Each missionary should surely have at least one convert on his or her mission.
“His or her most important convert will be himself or herself,” he said. “That true conversion is marvelous to behold.”
Many missionaries are learning to integrate faith, emotion, intellect and knowledge in ways that will bless their lives forever. Others, at first, won’t measure up. They will need help.
“Over the years you will monitor the progress of your missionaries as they return home and strive toward the fulfillment of their great potential. That progress in crescendo — that multigenerational dimension — is the ultimate metric by which your sacred work will be measured.”
President Nelson said the success of a mission president and his partner is aptly measured by how many grandchildren of their missionaries are blessed by temple marriages.
“So encourage your missionaries to inform you when they and each of their children — and their grandchildren — have been endowed in the temple.”
Hope No. 3: Local leaders and members
Learn to love the local leaders and members, said President Nelson.
“Lift them and inspire them,” he said. “Your ability to link the enthusiasm of the missionaries with the stability and loving efforts of the members cannot be overemphasized. Your success will be multiplied exponentially as you harness the power of members with whom you serve.”
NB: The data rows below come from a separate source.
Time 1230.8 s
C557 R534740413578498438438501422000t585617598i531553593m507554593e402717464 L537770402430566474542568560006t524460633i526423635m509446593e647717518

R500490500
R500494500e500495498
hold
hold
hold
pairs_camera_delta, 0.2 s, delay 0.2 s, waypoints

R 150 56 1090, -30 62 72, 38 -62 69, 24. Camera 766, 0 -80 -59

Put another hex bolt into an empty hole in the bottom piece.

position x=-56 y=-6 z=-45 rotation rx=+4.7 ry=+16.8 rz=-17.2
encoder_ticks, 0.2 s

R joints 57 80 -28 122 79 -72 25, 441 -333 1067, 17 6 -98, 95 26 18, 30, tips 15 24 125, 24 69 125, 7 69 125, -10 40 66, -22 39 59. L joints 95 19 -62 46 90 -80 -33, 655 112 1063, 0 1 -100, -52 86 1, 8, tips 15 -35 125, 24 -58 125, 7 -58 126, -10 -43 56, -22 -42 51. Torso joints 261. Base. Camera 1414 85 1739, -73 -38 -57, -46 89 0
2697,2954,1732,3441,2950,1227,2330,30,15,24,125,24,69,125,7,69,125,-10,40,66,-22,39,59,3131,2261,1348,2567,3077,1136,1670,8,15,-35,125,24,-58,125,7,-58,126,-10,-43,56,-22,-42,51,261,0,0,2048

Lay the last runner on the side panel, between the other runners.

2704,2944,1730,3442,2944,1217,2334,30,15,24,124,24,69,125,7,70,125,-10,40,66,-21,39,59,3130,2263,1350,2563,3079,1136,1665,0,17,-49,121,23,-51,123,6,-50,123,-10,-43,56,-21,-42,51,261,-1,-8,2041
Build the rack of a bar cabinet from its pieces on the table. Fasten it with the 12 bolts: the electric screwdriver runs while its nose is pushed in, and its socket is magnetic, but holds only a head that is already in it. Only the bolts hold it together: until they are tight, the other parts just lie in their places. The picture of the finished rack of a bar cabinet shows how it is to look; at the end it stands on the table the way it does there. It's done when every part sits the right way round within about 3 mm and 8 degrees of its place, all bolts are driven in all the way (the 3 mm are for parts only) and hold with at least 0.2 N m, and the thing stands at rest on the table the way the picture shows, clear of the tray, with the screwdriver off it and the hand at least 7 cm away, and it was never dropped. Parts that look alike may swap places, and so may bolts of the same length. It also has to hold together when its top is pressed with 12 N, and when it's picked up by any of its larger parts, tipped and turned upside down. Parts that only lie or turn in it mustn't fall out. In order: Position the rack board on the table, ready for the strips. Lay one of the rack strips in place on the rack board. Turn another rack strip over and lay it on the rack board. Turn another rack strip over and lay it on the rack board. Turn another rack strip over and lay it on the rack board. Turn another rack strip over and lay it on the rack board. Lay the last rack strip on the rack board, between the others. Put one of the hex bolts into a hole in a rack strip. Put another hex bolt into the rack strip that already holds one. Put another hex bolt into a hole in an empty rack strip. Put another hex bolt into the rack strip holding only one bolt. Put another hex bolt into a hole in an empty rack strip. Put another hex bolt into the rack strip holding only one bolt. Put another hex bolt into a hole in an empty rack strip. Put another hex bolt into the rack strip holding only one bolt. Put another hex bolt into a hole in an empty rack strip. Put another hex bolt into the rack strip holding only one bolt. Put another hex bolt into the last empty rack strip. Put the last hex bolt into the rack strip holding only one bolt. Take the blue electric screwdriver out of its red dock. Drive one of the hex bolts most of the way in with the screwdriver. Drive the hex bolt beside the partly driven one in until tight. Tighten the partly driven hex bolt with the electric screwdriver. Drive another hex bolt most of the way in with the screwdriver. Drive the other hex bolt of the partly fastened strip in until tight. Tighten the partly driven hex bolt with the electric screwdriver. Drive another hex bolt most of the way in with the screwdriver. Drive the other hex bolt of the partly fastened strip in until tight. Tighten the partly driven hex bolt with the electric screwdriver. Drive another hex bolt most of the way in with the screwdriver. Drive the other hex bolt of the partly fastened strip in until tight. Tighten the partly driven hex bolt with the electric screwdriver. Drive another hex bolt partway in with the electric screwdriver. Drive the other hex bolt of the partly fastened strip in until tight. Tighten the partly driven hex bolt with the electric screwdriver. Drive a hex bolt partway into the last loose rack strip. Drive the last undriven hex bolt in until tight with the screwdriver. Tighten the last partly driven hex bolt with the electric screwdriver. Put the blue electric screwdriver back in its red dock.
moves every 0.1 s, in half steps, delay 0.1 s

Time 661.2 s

Missionaries must learn that their two “best friends” in their assigned units will be the ward (or branch) mission leader and the ward (or branch) temple and family history consultant.
The ward mission leader can help missionaries find more meaningful teaching opportunities. Meanwhile, the ward temple and family history consultant can help missionaries identify for their investigators the names of their ancestors.
“Many of those ancestors are yearning — even desperate — for the exalting ordinances of the gospel to be done for them by their living posterity,” he said.
Hope No. 4: The doctrine of Christ
The Church president emphasized a simple truth taught in the scriptures: The best way to learn the doctrine of Christ is to teach it.
“God’s purpose — His great hope and His glorious work — is to bring to pass the immortality and eternal life of His children,” he said. “As we are His agents, His purpose must become our purpose.”
The doctrine of Christ, he added, dictates that His Church be called by its correct name: The Church of Jesus Christ of Latter-day Saints.
Heavenly Father and His Son, Jesus Christ, have made two “overarching and imperative” promises that have yet to be fulfilled. First, scattered Israel is to be gathered in the latter days. And second, Jesus Christ will come to earth again.
“It is our glorious privilege and sacred responsibility as missionaries to assist in preparing the world for these two yet-to-be-fulfilled promises,” he said.
The Book of Mormon is the instrument by which Israel’s promised gathering will be accomplished. That sacred tome is also the “tangible and irrefutable evidence” that Joseph Smith is the prophet of this last dispensation.
The Holy Ghost remains the true teacher.
“No true conversion takes place without the testifying, confirming, and comforting influence of the Holy Ghost,” he said.”Teach your missionaries to be worthy of that influence and be willing to receive those precious promptings, to recognize them and act upon them.”
Hope No. 5: Blessings of the priesthood
The priesthood was restored so that the ordinances of salvation and exaltation of God’s children can be performed with proper authority. And with that authority, blessings can be bestowed on individuals as they endure the trials of mortality.
“You presidents will authorize and direct priesthood ordinances and blessings to sisters and brothers who choose to come unto the Lord and follow Him,” he said. “And in addition to your benevolent authority, you will bless them with your loving example. Elders and sister missionaries teach with that same priesthood authority, under the keys of their mission presidents.”
President Nelson concluded his sacrament meeting remarks by invoking blessings of safety, health, guidance and peace upon the new mission presidents and their partners — and their families.
“I so bless you and bear my testimony to you that we are engaged in the work of Almighty God.”